AST and parser design¶
This guide explains how to reason about the internals of bcql_py without reading every model
and parser method.
Design goals¶
The implementation optimises for three goals:
- Full BCQL coverage: all token queries, sequences, repetitions, spans, lookaround, captures, global constraints, relations, and alignments supported by BlackLab.
- Functionally lossless round-trip:
parse(query).to_bcql()reproduces the original query, attempting to maximally retain quote style and shorthand forms. - Position-aware diagnostics:
BCQLSyntaxErrorcarries the original source and a character offset, so downstream tools (editors, LLMs) can point users directly at the problem.
The pipeline¶
BCQL string --> tokenize() --> tuple[Token, ...] --> BCQLParser --> BCQLNode (AST)
|
(optional) validate()
|
to_bcql() / model_dump()
tokenize()is implemented byBCQLLexer.parse_from_tokens()drivesBCQLParser.parse()is the convenience wrapper that combines both. It also accepts aspec=argument that, when provided, runsvalidate()against the resulting AST before returning it; see the tagset validation guide.
tokenize() and the cached parse step use functools.lru_cache, so repeat calls on the same
source return the same (immutable) token tuple / AST instance.
The three grammar layers¶
The parser has three expression domains with separate operator rules. Keeping them apart avoids ambiguities and makes precedence rules explicit.
| Layer | Where it applies | Representative nodes |
|---|---|---|
| Sequence-level | Everything outside [...] |
SequenceNode, RepetitionNode, CaptureNode, SpanQuery, RelationNode, AlignmentNode |
| Token-constraint | Inside [...] |
AnnotationConstraint, BoolConstraint, IntegerRangeConstraint |
| Capture-constraint | After :: |
AnnotationRef, ConstraintComparison, ConstraintBoolean |
The node hierarchy¶
All nodes inherit from BCQLNode, a frozen Pydantic
BaseModel. Every concrete subclass:
- has a unique
node_type: Literal[...]discriminator; - overrides
to_bcql()for lossless reconstruction; - is immutable (
model_config = ConfigDict(frozen=True)).
from bcql_py import parse
from bcql_py.models import TokenQuery, AnnotationConstraint, StringValue
ast = parse('[word="man"]')
assert isinstance(ast, TokenQuery)
assert isinstance(ast.constraint, AnnotationConstraint)
assert isinstance(ast.constraint.value, StringValue)
ast.constraint.annotation # 'word'
ast.constraint.value.value # 'man'
See the API reference for the exhaustive list.
Traversing the AST¶
Because every node is a Pydantic model, a generic walker can introspect fields and recurse into
any BCQLNode-valued attribute or list.
from bcql_py import parse
from bcql_py.models import BCQLNode
def walk(node):
"""Depth-first generator yielding every BCQLNode in a tree."""
yield node
for field_name in type(node).model_fields:
value = getattr(node, field_name)
if isinstance(value, BCQLNode):
yield from walk(value)
elif isinstance(value, (list, tuple)):
for item in value:
if isinstance(item, BCQLNode):
yield from walk(item)
elif isinstance(value, dict):
for item in value.values():
if isinstance(item, BCQLNode):
yield from walk(item)
ast = parse('A:[lemma="run"]+ "fast" :: A.word != "ran"')

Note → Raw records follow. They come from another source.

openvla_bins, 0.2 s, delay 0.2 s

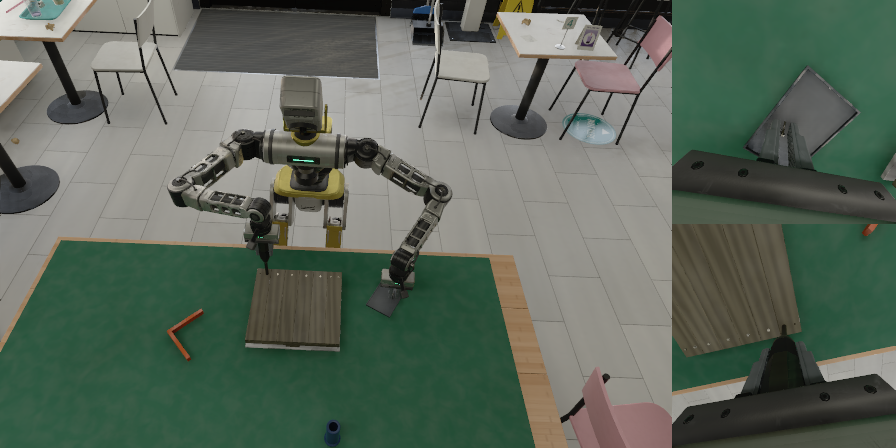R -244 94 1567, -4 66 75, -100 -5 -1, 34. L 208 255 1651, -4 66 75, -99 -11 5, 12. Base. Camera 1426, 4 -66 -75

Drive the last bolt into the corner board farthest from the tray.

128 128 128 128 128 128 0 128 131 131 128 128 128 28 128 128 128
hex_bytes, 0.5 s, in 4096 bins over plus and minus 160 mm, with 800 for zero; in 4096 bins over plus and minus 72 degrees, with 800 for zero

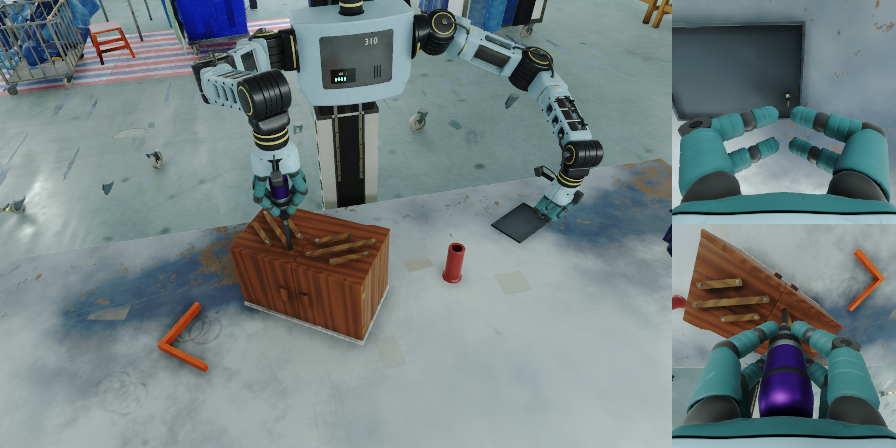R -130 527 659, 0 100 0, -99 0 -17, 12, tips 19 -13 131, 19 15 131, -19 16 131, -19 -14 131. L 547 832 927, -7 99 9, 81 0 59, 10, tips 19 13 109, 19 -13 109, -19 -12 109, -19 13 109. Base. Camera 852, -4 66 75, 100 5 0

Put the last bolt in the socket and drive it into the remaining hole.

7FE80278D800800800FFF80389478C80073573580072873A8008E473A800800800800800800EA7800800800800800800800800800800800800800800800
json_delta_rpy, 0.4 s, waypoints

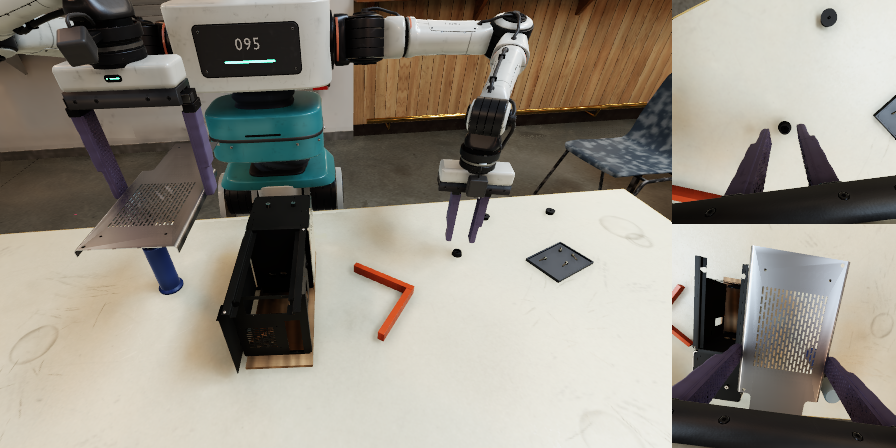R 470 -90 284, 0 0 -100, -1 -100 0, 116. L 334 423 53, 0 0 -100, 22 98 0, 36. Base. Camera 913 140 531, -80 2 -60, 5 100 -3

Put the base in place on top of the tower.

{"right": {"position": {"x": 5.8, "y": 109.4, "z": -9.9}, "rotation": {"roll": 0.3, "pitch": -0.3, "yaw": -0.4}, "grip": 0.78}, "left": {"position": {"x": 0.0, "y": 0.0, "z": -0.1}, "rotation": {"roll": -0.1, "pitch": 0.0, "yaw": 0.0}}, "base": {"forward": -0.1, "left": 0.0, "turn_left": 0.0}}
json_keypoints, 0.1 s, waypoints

types = [node.node_type for node in walk(ast)]
# types includes 'global_constraint', 'sequence', 'repetition',
# 'capture', 'token_query', 'annotation_constraint', 'string_value', etc.

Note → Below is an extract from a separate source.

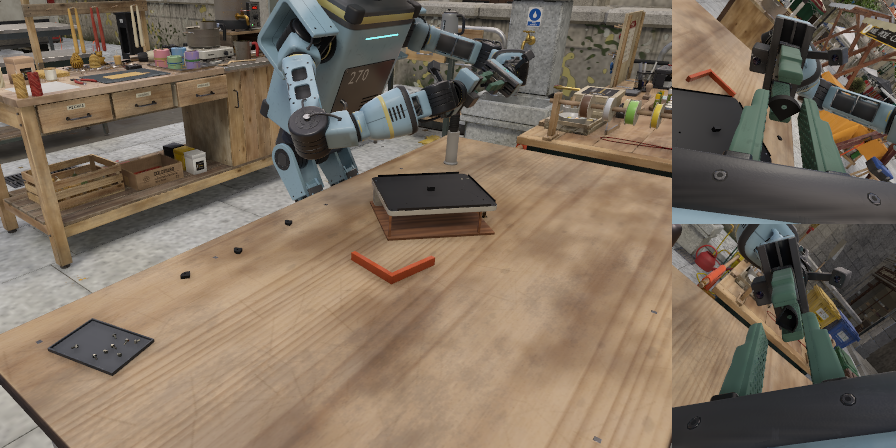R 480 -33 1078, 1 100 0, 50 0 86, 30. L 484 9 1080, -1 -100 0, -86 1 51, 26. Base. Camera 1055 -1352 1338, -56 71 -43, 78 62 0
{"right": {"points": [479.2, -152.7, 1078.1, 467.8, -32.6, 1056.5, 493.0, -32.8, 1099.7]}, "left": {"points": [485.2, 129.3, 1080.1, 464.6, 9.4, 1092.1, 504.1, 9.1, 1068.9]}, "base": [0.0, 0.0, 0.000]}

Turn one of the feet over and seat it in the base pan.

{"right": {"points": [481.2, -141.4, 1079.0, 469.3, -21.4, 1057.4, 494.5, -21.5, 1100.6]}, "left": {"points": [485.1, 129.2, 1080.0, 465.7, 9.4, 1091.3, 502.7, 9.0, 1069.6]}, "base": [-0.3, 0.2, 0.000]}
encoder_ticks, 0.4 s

Prefer isinstance(node, BCQLNode) over hasattr(node, "node_type"): Pydantic field values that
happen to have a node_type attribute by coincidence will not match.
Round-tripping¶
to_bcql() produces a string that re-parses to an ==-equivalent AST. Every node in the library
is covered by tests/test_roundtrip.py.
from bcql_py import parse
source = '"the" [pos="ADJ"]+ "man" within <s/>'
assert parse(parse(source).to_bcql()) == parse(source)
The output is not guaranteed to be byte-identical to the input: insignificant whitespace may be
normalised, and some brace quantifiers are canonicalised (e.g. {0,5} round-trips as {,5}).
Custom traversal with node_type¶
For pattern-matching without isinstance, use node_type:
from bcql_py import parse
ast = parse('[word="man"]')
match ast.node_type:
case "token_query":
print("a single token match")
case "sequence":
print("a sequence of tokens")
case _:
print("something else")
This is especially handy for serialised ASTs: the discriminator survives any JSON or dictionary representation.